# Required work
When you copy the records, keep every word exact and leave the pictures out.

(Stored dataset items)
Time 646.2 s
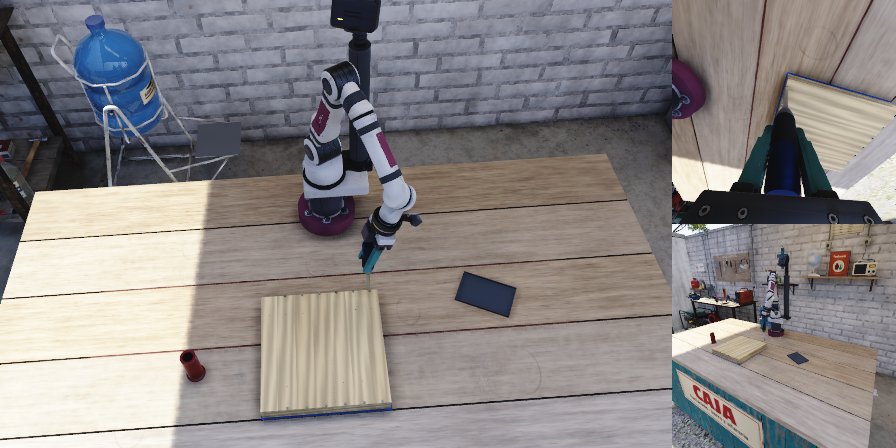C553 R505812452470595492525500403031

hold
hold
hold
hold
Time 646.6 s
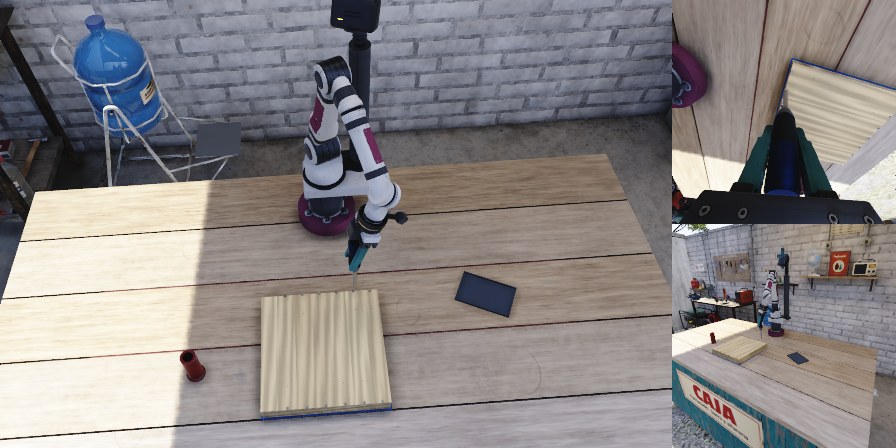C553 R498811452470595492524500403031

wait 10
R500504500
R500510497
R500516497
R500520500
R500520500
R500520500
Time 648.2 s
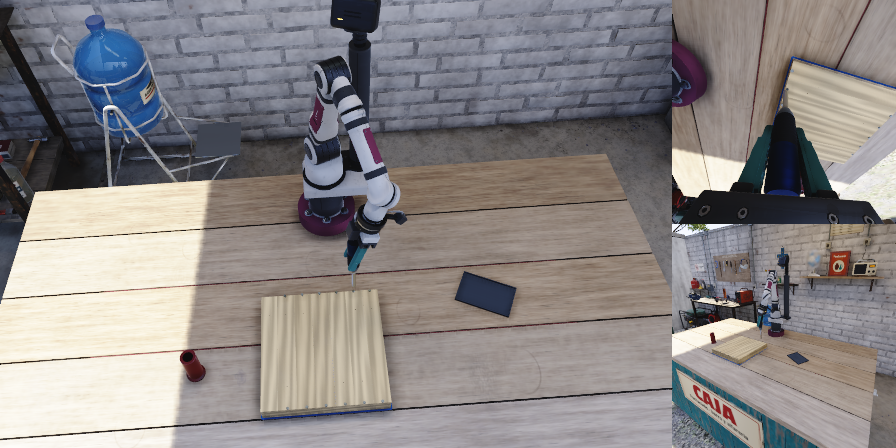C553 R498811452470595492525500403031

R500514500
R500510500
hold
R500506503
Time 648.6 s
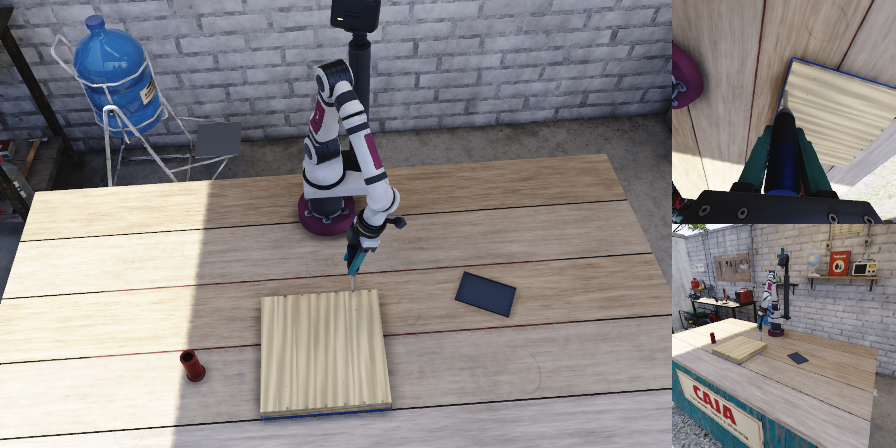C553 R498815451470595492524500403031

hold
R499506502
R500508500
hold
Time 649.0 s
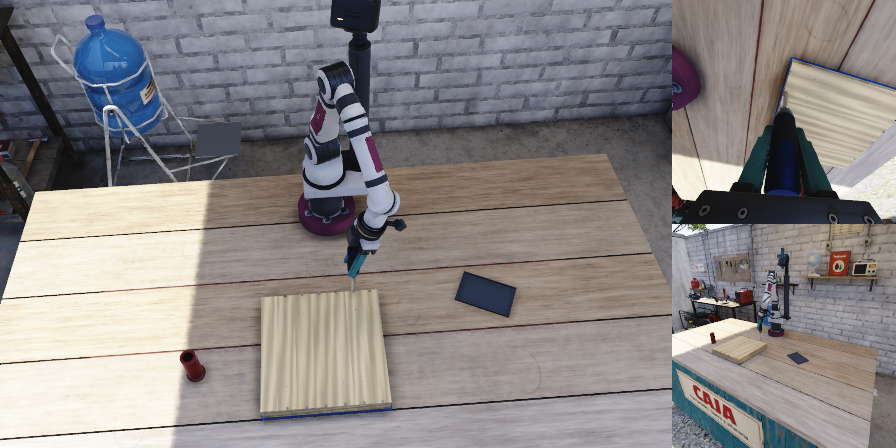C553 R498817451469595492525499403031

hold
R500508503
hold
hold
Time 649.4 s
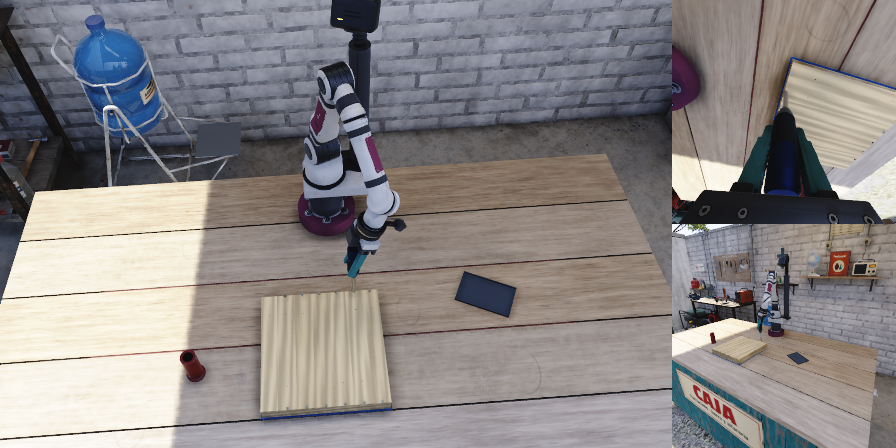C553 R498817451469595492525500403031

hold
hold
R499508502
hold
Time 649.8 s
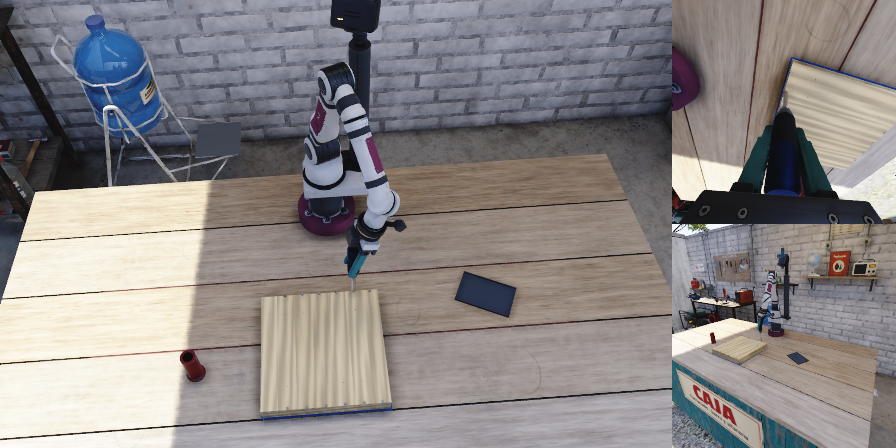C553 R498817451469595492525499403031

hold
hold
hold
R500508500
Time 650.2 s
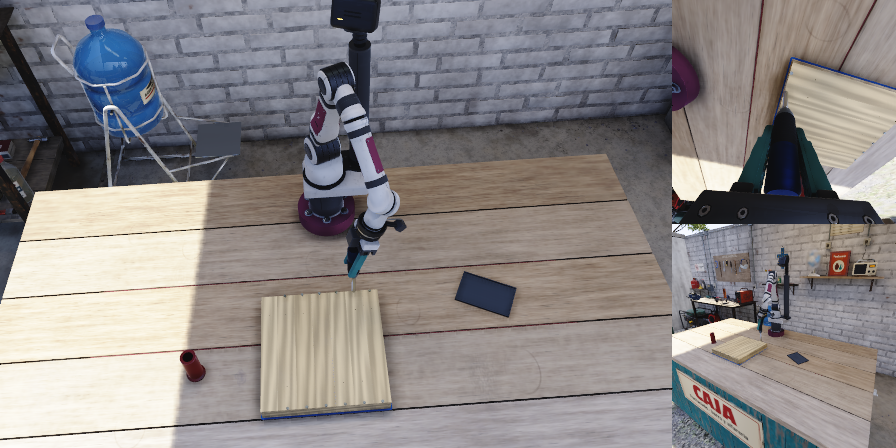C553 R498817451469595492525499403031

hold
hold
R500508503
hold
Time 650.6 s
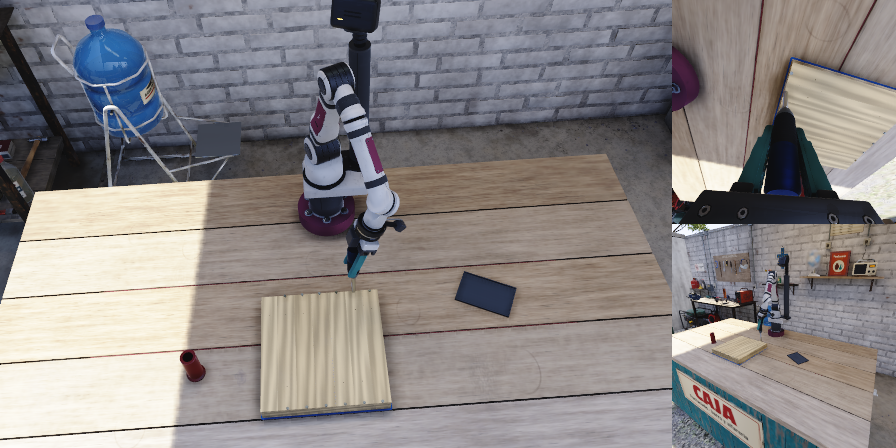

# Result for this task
Time 646.2 s
C553 R505812452470595492525500403031

hold
hold
hold
hold
Time 646.6 s
C553 R498811452470595492524500403031

wait 10
R500504500
R500510497
R500516497
R500520500
R500520500
R500520500
Time 648.2 s
C553 R498811452470595492525500403031

R500514500
R500510500
hold
R500506503
Time 648.6 s
C553 R498815451470595492524500403031

hold
R499506502
R500508500
hold
Time 649.0 s
C553 R498817451469595492525499403031

hold
R500508503
hold
hold
Time 649.4 s
C553 R498817451469595492525500403031

hold
hold
R499508502
hold
Time 649.8 s
C553 R498817451469595492525499403031

hold
hold
hold
R500508500
Time 650.2 s
C553 R498817451469595492525499403031

hold
hold
R500508503
hold
Time 650.6 s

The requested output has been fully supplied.